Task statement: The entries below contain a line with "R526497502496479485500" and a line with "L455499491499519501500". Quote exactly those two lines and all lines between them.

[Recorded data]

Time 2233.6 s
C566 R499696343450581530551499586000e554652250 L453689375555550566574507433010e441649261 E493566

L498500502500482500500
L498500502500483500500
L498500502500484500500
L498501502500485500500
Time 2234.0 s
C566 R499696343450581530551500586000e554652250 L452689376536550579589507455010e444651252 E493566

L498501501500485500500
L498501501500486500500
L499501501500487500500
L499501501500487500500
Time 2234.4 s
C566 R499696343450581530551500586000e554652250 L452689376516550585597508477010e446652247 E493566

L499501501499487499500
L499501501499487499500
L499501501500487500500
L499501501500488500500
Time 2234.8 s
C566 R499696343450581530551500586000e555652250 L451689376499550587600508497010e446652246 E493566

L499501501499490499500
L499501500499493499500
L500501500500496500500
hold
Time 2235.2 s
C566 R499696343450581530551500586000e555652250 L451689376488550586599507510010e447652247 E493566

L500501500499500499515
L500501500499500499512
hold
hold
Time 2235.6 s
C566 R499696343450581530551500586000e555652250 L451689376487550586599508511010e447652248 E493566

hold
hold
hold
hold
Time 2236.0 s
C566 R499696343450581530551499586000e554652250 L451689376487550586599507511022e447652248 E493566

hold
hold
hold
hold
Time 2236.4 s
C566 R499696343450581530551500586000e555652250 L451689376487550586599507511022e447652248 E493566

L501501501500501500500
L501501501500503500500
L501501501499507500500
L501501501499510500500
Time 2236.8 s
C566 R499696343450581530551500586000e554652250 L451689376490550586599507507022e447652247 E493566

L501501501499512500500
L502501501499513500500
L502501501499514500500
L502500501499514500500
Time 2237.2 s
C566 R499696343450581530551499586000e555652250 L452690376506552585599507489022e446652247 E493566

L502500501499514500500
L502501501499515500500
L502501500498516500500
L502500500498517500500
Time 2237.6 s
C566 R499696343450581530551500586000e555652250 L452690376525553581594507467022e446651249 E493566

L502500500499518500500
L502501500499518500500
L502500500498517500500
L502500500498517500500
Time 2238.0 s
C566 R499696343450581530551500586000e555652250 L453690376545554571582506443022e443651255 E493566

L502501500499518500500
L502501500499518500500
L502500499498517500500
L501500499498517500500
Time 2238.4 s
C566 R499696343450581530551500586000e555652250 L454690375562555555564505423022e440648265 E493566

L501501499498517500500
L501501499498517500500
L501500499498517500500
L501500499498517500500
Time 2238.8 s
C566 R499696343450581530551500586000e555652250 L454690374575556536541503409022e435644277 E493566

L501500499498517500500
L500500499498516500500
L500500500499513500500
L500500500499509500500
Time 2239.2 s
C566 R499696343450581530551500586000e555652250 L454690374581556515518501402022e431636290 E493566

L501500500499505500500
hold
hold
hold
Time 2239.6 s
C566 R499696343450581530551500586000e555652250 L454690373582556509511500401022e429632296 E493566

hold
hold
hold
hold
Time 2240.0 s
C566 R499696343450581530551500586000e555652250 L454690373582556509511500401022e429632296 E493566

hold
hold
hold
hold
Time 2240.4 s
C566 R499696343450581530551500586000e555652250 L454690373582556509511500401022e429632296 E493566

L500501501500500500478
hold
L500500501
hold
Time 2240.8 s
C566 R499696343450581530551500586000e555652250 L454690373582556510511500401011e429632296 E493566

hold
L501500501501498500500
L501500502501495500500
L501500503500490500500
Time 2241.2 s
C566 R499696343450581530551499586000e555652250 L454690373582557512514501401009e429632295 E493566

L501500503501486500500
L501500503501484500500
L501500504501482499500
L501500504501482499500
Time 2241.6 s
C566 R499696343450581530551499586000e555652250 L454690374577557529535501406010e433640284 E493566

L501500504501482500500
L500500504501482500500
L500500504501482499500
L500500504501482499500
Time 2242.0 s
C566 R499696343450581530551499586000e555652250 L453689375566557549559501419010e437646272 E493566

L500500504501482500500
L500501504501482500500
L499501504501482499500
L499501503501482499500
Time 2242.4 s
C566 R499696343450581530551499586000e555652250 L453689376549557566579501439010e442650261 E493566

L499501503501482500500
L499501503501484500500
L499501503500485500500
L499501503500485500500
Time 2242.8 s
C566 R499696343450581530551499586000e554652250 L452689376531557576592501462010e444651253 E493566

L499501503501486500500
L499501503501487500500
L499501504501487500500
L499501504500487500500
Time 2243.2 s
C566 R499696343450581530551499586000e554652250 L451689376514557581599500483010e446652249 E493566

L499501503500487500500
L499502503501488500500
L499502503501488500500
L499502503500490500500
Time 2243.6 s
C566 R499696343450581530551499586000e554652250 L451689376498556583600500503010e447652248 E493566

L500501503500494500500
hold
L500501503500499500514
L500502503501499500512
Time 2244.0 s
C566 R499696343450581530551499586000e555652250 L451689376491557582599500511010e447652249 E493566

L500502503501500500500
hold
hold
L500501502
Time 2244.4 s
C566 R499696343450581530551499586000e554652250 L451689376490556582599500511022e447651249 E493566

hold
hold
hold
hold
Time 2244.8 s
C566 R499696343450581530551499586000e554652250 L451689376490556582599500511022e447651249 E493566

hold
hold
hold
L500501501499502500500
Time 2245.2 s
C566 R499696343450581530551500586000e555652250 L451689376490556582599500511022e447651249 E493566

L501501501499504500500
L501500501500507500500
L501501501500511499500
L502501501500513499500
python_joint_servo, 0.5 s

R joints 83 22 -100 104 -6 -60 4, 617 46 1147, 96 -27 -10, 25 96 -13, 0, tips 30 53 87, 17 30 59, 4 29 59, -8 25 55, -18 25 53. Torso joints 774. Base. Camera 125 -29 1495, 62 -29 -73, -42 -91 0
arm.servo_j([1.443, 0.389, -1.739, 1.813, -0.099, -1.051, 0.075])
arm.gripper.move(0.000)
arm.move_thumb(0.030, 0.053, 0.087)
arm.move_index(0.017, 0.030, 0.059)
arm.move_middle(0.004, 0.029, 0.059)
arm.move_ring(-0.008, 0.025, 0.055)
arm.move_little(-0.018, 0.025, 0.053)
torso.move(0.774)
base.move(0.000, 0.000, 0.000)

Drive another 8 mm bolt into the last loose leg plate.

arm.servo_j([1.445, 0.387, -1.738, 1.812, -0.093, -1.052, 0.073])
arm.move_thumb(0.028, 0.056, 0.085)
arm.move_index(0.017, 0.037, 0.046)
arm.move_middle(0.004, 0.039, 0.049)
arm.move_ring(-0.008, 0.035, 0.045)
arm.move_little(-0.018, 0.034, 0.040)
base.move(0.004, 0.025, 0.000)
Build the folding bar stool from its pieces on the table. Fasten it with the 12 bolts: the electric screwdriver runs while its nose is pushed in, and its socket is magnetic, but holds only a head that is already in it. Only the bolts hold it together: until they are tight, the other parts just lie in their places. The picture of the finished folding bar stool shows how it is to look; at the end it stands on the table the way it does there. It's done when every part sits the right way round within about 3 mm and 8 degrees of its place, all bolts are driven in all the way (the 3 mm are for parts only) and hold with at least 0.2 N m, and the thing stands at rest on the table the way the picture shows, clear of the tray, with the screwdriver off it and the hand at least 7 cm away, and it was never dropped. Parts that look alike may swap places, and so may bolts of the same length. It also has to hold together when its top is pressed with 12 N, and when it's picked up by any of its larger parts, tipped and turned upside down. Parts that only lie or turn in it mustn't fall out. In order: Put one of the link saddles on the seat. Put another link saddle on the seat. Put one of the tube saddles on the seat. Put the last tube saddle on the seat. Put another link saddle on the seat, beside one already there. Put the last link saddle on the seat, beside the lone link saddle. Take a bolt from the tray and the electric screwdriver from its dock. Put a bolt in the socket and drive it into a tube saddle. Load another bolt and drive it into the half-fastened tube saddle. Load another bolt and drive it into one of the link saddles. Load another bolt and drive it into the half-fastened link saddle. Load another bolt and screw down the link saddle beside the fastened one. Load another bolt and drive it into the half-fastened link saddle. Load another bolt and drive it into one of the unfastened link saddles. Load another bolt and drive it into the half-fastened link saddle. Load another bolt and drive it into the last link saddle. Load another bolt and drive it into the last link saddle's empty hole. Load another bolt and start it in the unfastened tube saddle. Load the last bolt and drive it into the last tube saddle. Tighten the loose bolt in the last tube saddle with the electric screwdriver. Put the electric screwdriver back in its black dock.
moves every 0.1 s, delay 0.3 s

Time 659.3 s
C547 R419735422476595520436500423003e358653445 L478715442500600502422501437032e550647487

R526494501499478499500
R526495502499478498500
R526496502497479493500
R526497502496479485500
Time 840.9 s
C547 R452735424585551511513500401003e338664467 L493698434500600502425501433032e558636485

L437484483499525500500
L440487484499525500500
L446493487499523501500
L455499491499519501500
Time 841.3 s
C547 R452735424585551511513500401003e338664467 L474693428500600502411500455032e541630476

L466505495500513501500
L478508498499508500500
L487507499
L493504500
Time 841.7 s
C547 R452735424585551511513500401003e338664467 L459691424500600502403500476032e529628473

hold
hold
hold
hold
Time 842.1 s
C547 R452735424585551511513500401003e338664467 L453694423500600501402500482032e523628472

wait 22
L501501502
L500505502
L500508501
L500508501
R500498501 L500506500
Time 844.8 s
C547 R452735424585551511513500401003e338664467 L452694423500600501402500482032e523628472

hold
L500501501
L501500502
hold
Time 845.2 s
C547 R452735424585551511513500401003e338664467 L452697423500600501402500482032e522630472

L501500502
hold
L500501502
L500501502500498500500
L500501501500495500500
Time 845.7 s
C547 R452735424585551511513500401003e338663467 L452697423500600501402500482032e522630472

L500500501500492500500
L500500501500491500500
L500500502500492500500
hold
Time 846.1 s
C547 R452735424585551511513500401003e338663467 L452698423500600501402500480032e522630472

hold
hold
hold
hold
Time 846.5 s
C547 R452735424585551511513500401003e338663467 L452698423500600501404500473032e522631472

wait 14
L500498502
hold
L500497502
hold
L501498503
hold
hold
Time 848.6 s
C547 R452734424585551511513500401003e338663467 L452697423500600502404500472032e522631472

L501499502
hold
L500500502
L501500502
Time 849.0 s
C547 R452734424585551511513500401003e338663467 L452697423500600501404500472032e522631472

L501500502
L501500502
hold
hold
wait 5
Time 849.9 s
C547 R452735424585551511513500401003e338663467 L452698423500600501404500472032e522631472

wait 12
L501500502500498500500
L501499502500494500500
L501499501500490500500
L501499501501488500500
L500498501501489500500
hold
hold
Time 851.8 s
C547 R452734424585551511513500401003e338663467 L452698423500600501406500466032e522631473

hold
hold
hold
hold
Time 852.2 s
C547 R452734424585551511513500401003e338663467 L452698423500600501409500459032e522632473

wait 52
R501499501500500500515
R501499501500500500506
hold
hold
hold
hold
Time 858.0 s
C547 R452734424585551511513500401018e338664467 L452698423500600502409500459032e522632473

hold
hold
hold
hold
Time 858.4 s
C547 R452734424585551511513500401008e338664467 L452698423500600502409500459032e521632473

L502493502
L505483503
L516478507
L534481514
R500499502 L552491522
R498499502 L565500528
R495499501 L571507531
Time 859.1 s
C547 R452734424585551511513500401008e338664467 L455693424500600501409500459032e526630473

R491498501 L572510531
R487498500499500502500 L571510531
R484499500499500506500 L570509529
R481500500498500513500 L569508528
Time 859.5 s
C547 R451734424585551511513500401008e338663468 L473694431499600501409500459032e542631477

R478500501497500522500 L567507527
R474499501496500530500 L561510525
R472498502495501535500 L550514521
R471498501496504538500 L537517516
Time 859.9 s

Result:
R526497502496479485500
Time 840.9 s
C547 R452735424585551511513500401003e338664467 L493698434500600502425501433032e558636485

L437484483499525500500
L440487484499525500500
L446493487499523501500
L455499491499519501500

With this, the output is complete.